Lexus' arrival in the Japanese market in July 2005 marked the first introduction of a Japanese premium car marque in the domestic market. New generation LS, IS, ES, GS, and RX models subsequently became available in Japan along with the SC 430, ending domestic sales of Toyota-branded models under the Celsior, Altezza, Windom, Aristo, Harrier, and Soarer nameplates, respectively. The Altezza and Aristo were previously exclusive to Japanese Toyota retail sales channels called Toyota Vista Store, the Windom was exclusive to Toyota Corolla Store, the Celsior and Harrier were exclusive to Toyopet Store, and the Soarer was previously available at both Toyota Store and Toyopet Store locations. Lexus models sold in Japan featured higher specifications and a price premium compared with their discontinued Toyota counterparts. Sales for the first half-year were slower than expected, affected by the contraction of the domestic auto market and price increases, but improved in subsequent months with an expanded lineup.
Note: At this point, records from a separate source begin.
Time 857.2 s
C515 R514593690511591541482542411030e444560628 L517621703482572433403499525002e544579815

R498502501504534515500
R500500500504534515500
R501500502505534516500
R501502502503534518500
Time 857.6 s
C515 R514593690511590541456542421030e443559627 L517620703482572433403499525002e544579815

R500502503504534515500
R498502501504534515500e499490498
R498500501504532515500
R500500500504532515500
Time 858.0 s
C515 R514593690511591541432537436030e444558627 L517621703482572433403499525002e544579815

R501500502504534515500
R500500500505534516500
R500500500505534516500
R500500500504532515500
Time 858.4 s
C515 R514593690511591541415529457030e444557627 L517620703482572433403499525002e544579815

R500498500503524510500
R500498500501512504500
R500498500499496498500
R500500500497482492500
Through the mid-2000s, Lexus experienced sales successes in South Korea and Taiwan, becoming the top-selling import make in both markets in 2005; the marque also sold well in the Middle East, where it ranked first or second among rivals in multiple countries, and in Australia, where Lexus reached third in luxury car sales in 2006. Division executives in 2006 announced an expansion goal from 68 countries to 76 worldwide by 2010. By the end of the decade, this expansion resulted in official launches in Malaysia and South Africa in 2006, Indonesia in 2007, Chile in 2008, and the Philippines in 2009.
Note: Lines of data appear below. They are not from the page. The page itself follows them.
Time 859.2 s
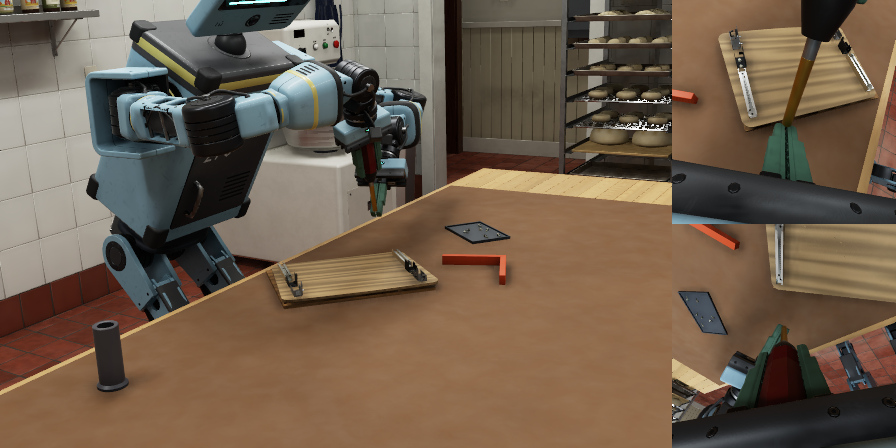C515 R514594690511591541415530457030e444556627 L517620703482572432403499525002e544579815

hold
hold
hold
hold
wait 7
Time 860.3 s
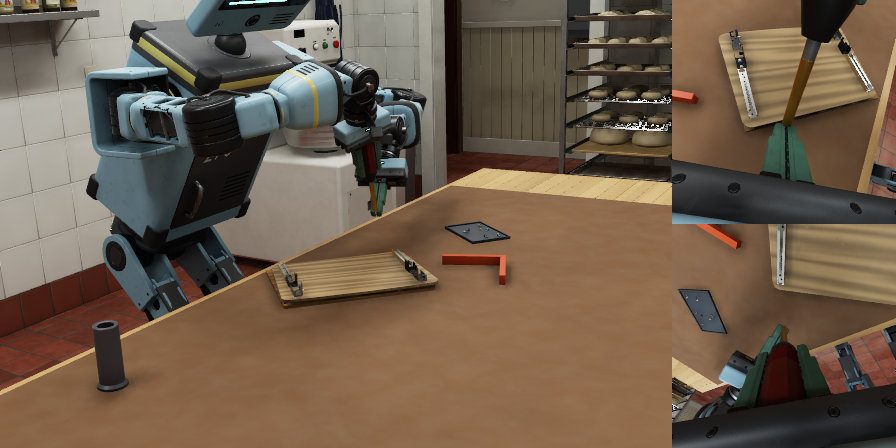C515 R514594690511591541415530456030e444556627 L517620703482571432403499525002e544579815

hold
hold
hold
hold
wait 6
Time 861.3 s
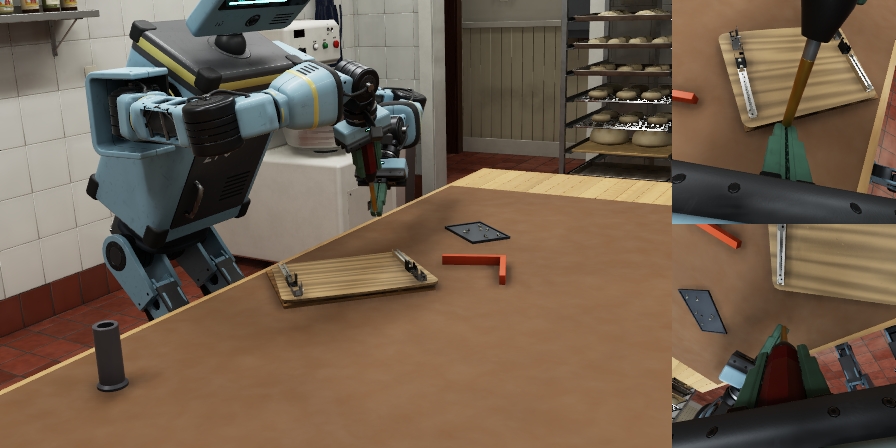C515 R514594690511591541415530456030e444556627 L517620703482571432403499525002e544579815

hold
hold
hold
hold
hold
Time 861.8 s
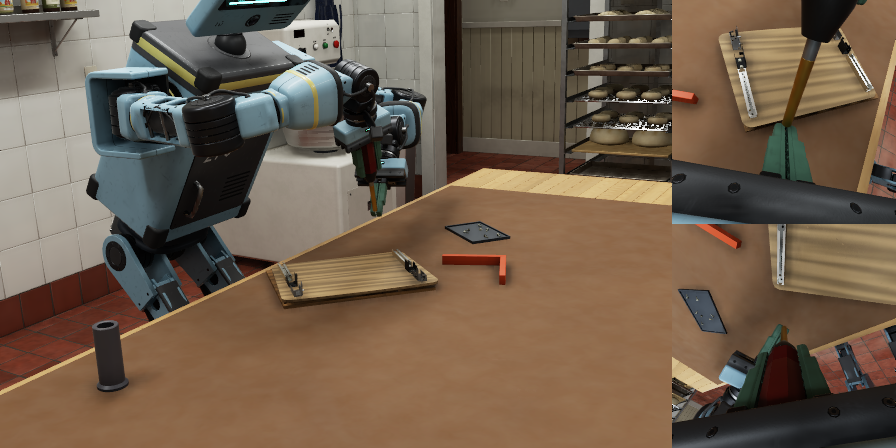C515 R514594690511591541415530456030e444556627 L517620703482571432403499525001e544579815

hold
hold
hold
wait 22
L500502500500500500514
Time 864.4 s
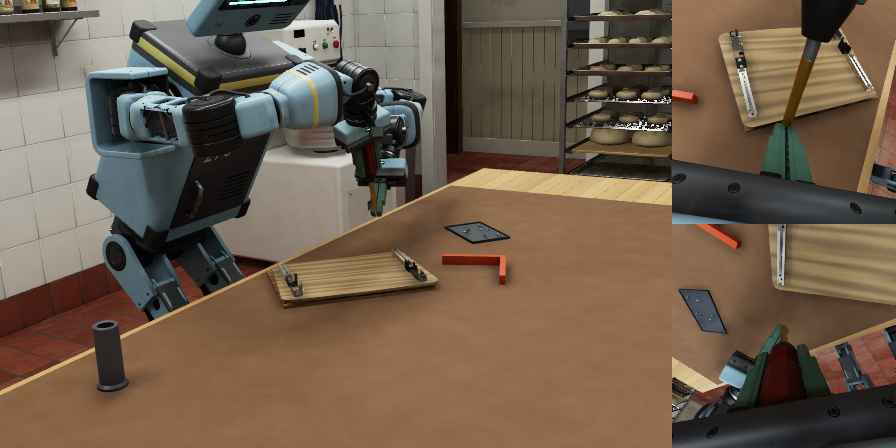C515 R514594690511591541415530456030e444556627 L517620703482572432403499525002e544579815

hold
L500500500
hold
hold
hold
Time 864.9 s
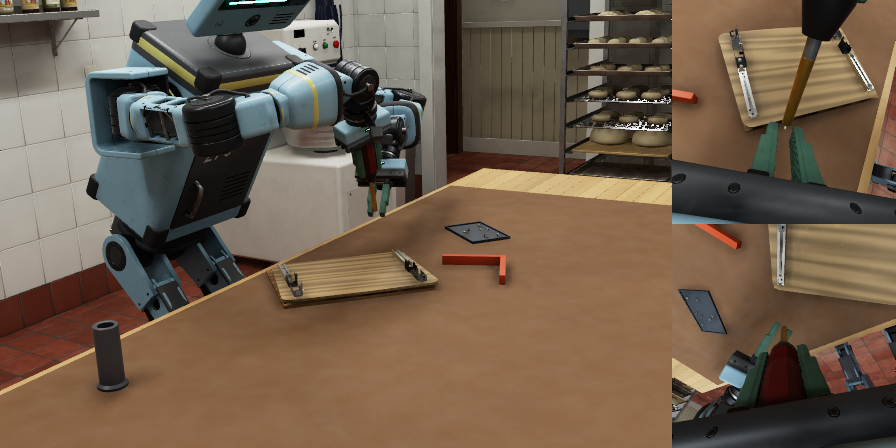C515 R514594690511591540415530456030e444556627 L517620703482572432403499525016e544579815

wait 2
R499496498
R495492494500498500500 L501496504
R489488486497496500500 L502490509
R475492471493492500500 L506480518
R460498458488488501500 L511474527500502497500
====Hybrids and F models====

In 2006, Lexus began sales of the GS 450h, a V6 hybrid performance sedan, and launched the fourth generation LS line, comprising both standard- and long-wheelbase V8 (LS 460 and LS 460 L) and hybrid (LS 600h and LS 600h L) versions. The fifth generation ES 350 also debuted in the same year. The LS 600h L subsequently went on sale as the most expensive sedan ever produced in Japan. By the end of 2006, Lexus' annual sales had reached 475,000 vehicles worldwide. In January 2007, Lexus announced a new F marque performance division, which would produce racing-inspired versions of its performance models. The IS F, made its debut at the 2007 North American International Auto Show, accompanied by a concept car, the LF-A.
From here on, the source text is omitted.